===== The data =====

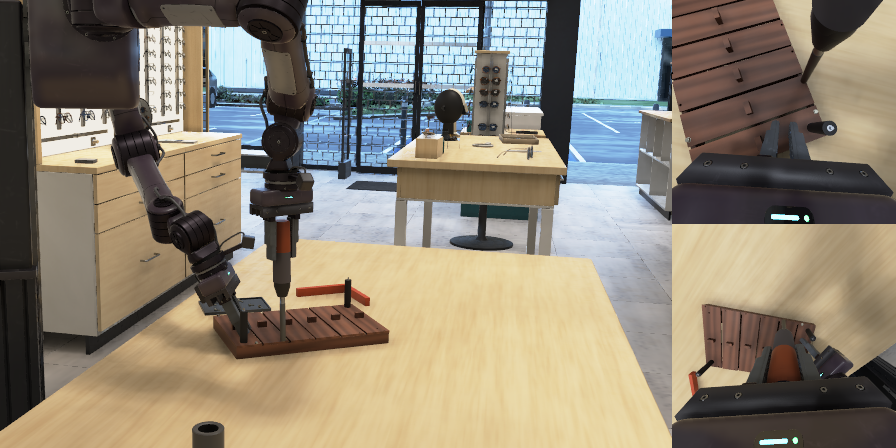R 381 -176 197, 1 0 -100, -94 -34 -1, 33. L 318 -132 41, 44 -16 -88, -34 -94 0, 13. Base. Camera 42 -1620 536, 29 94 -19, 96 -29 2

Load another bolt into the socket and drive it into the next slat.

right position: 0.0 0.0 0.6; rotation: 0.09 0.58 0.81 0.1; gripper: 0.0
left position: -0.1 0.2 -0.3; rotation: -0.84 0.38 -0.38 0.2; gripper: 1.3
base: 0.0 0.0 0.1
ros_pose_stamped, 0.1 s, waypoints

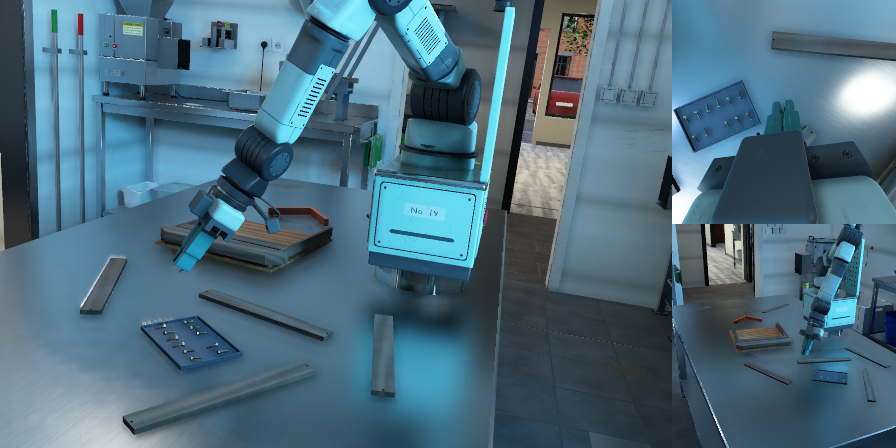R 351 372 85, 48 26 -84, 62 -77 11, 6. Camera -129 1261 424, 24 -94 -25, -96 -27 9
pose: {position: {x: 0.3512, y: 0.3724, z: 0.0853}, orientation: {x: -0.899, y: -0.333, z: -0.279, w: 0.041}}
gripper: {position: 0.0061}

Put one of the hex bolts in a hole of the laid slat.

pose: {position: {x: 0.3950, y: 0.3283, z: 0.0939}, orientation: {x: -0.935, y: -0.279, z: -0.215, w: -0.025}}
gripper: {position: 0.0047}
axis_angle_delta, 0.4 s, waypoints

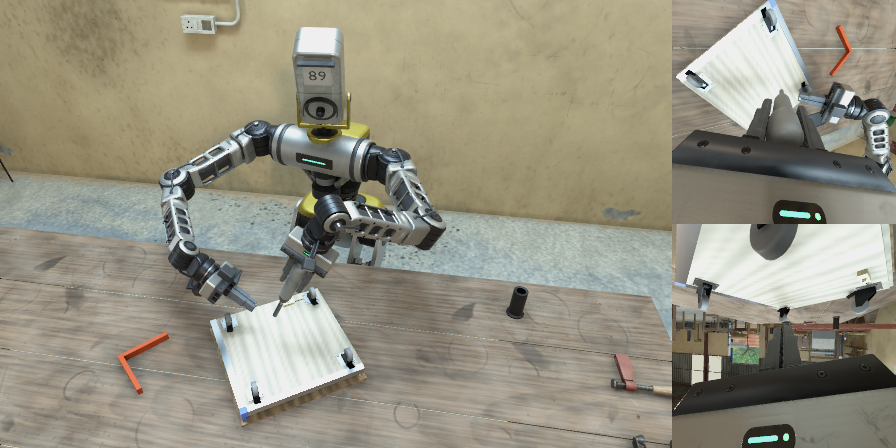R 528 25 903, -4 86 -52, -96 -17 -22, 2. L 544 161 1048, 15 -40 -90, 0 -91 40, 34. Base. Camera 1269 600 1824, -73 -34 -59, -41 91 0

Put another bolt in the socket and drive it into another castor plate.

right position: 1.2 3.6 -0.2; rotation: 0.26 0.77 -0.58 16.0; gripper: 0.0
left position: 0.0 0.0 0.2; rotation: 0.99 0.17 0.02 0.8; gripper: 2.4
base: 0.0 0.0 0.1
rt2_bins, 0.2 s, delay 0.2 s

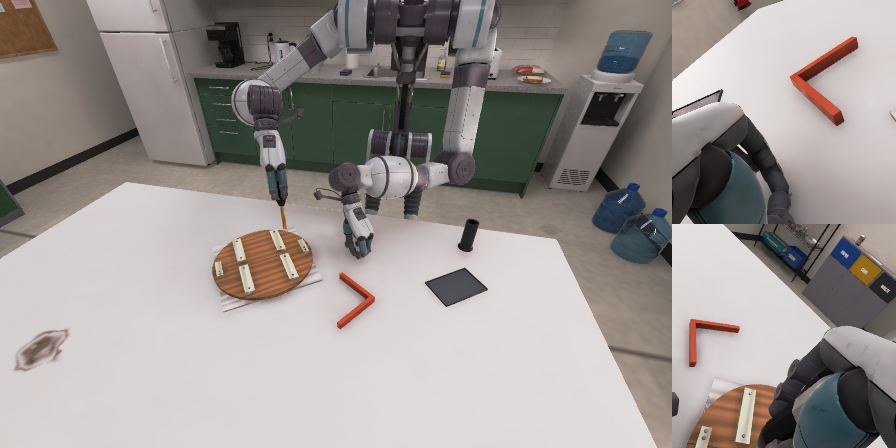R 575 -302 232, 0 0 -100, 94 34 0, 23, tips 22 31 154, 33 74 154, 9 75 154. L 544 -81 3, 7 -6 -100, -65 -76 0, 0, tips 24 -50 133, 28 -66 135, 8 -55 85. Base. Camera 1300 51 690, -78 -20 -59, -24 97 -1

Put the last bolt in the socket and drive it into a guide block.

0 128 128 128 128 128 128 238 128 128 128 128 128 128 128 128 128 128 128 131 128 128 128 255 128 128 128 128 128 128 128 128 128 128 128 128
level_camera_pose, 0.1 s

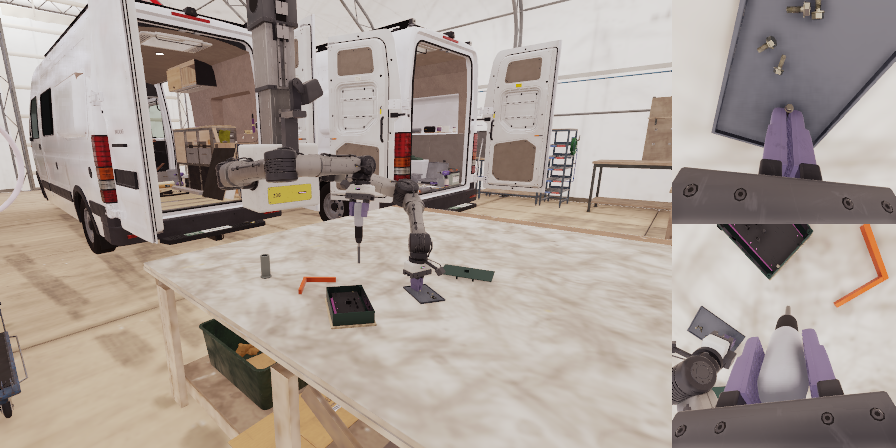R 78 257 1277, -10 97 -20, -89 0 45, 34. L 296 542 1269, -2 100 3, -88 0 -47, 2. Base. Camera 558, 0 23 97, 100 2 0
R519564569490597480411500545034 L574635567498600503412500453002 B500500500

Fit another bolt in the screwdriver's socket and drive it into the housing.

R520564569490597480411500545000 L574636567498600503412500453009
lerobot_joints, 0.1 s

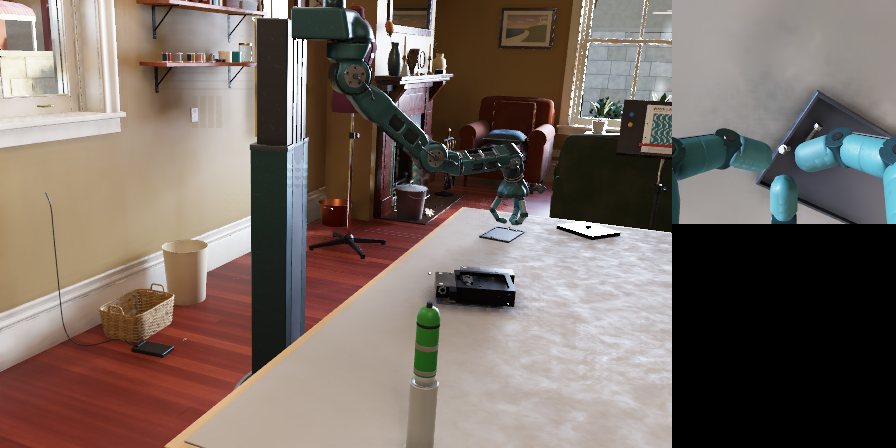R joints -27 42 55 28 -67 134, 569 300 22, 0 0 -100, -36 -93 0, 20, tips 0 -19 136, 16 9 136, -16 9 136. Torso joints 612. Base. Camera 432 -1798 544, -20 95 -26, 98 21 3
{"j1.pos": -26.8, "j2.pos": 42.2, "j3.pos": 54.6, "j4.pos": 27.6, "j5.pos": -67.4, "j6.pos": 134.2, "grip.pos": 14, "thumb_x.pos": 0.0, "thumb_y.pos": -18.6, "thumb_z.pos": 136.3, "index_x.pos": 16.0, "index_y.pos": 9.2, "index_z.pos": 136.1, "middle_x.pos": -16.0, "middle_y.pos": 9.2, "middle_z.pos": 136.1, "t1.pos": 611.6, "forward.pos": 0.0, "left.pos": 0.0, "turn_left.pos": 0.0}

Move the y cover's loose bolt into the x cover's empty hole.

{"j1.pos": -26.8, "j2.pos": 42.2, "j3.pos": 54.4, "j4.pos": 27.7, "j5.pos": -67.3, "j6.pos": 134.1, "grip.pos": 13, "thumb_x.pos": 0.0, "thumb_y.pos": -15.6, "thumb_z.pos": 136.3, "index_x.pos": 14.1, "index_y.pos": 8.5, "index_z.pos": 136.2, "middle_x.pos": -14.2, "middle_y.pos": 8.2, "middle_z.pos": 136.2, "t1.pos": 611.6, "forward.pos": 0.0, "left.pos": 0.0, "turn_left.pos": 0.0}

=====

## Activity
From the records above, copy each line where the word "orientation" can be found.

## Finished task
pose: {position: {x: 0.3512, y: 0.3724, z: 0.0853}, orientation: {x: -0.899, y: -0.333, z: -0.279, w: 0.041}}
pose: {position: {x: 0.3950, y: 0.3283, z: 0.0939}, orientation: {x: -0.935, y: -0.279, z: -0.215, w: -0.025}}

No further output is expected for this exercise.